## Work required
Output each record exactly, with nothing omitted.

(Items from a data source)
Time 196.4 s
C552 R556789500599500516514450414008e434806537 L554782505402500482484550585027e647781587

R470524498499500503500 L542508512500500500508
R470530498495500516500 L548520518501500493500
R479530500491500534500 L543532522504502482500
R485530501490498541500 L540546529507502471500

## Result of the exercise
Time 196.4 s
C552 R556789500599500516514450414008e434806537 L554782505402500482484550585027e647781587

R470524498499500503500 L542508512500500500508
R470530498495500516500 L548520518501500493500
R479530500491500534500 L543532522504502482500
R485530501490498541500 L540546529507502471500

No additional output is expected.